Building and Improving an OCR Classifier for Republican Chinese Newspaper Text

  • 1. Heidelberg Centre for Transcultural Studies, Universität Heidelberg, Germany
  • 2. Institut für Computerlinguistik, Universität Heidelberg, Germany
  • 1. Universität der Bundeswehr München, Deutschland
  • 2. Universität Potsdam, Deutschland
  • 3. Digital Humanities im deutschsprachigen Raum e.V., Deutschland

Description

In our paper we present the first results from a systematic approach to full text extraction from a Republican China newspaper.
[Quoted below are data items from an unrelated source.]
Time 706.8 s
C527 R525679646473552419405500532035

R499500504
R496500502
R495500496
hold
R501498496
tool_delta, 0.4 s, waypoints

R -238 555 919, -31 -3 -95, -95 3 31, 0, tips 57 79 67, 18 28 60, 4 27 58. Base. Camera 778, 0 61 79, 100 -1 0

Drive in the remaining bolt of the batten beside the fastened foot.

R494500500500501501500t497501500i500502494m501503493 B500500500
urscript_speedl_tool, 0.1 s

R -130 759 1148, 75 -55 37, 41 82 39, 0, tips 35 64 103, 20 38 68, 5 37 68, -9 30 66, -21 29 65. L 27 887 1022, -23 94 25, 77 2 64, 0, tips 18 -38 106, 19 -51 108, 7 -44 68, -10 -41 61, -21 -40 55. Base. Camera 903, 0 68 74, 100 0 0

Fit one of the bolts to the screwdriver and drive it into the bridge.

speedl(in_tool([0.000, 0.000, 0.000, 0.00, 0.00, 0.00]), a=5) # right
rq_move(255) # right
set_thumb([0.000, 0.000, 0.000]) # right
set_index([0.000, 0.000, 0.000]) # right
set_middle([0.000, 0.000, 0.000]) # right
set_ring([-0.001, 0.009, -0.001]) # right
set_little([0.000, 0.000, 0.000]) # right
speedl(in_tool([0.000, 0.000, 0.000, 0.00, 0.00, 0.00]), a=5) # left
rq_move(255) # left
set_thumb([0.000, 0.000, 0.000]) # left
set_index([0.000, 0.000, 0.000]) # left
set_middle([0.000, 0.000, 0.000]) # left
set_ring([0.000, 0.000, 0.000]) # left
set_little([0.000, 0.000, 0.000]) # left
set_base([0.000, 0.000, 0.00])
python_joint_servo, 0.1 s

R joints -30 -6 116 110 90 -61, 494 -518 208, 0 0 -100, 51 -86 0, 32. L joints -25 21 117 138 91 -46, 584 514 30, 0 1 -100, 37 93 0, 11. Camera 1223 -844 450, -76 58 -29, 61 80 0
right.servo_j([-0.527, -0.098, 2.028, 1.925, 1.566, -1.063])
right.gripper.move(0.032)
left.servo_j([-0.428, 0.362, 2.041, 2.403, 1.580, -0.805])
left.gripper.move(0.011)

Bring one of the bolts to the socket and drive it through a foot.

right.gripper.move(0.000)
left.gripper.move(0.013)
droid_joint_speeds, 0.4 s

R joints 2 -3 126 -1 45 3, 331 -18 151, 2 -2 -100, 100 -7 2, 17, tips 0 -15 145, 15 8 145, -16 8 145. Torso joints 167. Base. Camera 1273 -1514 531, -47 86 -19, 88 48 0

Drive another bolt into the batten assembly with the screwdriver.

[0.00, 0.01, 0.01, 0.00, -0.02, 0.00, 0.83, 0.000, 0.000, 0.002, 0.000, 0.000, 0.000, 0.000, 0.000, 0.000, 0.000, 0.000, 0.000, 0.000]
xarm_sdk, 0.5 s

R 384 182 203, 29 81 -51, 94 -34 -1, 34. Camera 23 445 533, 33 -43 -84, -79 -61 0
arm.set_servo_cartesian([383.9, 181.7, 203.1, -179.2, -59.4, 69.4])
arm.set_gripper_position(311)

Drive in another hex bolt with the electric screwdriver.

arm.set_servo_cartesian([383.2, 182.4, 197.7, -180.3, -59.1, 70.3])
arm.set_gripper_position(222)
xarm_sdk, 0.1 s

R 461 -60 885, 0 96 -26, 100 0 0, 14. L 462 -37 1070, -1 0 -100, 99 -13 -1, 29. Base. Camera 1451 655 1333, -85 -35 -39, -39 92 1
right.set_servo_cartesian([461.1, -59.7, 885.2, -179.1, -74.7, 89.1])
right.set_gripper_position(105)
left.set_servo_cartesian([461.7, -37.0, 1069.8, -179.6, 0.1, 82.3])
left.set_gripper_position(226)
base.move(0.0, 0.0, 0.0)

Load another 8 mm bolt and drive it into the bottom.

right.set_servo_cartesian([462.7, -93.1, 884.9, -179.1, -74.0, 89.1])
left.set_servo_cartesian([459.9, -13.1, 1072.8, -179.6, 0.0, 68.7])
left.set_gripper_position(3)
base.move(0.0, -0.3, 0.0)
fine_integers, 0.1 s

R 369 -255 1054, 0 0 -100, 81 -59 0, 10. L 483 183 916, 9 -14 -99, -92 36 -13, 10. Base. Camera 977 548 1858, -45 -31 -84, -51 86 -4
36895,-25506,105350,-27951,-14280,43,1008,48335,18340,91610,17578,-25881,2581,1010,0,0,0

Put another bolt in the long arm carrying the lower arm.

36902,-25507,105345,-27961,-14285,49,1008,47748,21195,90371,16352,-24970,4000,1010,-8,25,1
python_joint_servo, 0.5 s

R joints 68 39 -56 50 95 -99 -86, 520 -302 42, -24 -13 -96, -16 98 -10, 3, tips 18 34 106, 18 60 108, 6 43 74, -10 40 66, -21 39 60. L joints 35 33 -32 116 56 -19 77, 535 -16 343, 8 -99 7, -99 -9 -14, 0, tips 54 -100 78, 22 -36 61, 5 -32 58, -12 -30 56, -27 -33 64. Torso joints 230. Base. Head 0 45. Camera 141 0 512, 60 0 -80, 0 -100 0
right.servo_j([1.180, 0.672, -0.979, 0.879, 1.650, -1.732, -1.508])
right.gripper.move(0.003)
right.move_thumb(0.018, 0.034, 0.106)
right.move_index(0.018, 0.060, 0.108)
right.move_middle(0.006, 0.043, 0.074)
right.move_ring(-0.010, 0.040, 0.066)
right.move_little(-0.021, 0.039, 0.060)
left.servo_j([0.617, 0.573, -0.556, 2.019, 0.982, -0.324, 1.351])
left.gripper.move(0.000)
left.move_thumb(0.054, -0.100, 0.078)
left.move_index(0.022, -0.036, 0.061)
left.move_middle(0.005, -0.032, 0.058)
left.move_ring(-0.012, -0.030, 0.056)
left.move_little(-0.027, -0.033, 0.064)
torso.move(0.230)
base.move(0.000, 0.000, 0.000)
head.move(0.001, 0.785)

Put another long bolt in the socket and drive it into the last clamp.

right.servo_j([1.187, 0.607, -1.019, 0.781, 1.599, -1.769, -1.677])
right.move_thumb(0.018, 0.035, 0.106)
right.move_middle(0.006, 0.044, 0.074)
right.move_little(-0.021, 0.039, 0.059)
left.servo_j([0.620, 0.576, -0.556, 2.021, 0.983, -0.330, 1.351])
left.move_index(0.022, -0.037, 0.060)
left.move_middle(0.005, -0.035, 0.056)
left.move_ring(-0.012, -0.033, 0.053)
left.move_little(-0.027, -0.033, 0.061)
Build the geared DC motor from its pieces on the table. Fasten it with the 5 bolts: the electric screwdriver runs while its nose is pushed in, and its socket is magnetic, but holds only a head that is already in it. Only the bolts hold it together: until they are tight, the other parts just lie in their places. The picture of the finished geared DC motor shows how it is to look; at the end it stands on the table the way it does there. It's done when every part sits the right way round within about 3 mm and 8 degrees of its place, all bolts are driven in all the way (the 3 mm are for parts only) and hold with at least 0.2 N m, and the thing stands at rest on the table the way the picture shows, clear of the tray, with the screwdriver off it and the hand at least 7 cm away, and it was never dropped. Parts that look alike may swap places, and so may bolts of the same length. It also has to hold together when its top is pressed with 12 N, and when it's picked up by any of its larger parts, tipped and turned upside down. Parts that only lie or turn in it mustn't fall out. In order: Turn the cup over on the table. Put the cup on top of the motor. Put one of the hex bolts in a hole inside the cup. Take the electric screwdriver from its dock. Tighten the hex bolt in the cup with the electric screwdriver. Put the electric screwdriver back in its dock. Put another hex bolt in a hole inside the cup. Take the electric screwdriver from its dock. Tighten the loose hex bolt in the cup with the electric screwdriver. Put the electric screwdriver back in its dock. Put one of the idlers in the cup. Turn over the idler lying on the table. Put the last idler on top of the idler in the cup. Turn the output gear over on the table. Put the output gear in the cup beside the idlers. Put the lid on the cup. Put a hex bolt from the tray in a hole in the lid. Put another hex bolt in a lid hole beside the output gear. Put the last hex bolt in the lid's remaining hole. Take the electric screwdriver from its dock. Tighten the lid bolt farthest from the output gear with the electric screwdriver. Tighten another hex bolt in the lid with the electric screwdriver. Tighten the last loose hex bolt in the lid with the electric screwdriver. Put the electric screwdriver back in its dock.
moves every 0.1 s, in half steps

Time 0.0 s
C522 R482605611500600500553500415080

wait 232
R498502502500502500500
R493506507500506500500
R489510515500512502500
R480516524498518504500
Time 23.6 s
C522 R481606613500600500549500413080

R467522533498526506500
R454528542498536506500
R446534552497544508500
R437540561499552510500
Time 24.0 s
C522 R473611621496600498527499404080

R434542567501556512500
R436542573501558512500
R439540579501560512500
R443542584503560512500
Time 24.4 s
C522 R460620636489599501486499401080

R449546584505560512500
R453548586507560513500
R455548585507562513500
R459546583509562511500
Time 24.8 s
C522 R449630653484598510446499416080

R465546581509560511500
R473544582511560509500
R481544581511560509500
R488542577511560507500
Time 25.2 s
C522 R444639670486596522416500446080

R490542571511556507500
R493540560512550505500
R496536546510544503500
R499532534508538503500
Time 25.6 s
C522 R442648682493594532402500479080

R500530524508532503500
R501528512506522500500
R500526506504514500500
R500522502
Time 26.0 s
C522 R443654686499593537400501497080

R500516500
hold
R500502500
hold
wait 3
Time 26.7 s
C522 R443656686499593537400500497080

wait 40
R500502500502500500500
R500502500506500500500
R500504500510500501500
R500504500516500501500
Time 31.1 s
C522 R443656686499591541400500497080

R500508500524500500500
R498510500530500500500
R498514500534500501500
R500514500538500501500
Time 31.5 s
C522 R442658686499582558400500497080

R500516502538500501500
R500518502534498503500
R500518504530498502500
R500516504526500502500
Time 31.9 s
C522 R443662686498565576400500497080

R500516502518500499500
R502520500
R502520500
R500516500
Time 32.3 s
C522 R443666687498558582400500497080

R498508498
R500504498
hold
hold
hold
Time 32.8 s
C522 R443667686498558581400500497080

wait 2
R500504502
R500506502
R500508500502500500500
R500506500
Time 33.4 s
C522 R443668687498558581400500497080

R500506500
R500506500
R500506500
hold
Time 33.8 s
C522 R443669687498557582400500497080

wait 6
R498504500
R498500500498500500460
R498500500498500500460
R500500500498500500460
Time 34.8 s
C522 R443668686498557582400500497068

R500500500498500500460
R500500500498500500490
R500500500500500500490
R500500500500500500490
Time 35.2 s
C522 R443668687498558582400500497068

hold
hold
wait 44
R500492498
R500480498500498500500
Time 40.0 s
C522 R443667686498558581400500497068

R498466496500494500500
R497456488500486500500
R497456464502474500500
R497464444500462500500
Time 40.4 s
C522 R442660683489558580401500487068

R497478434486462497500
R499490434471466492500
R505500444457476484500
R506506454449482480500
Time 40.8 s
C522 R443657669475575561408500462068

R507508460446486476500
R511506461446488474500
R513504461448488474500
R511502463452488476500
Our basis is a small corpus for which also a ground truth exists. We present our character segmentation method which produces about 70.000 images of characters. Based on the hypothesis that pre-training on extensive amounts of suitably augmented character images will increase the OCR accuracy for evaluation on real-life character image data, we generated additional synthetic training data. We than compare the OCR recognition results and show that a combination of synthetic and real characters produces the best results. Finally, we propose a method that makes use of a masked language model to for OCR error correction.

Ein Beitrag zur 8. Tagung des Verbands "Digital Humanities im deutschsprachigen Raum" - DHd 2022 Kulturen des digitalen Gedächtnisses.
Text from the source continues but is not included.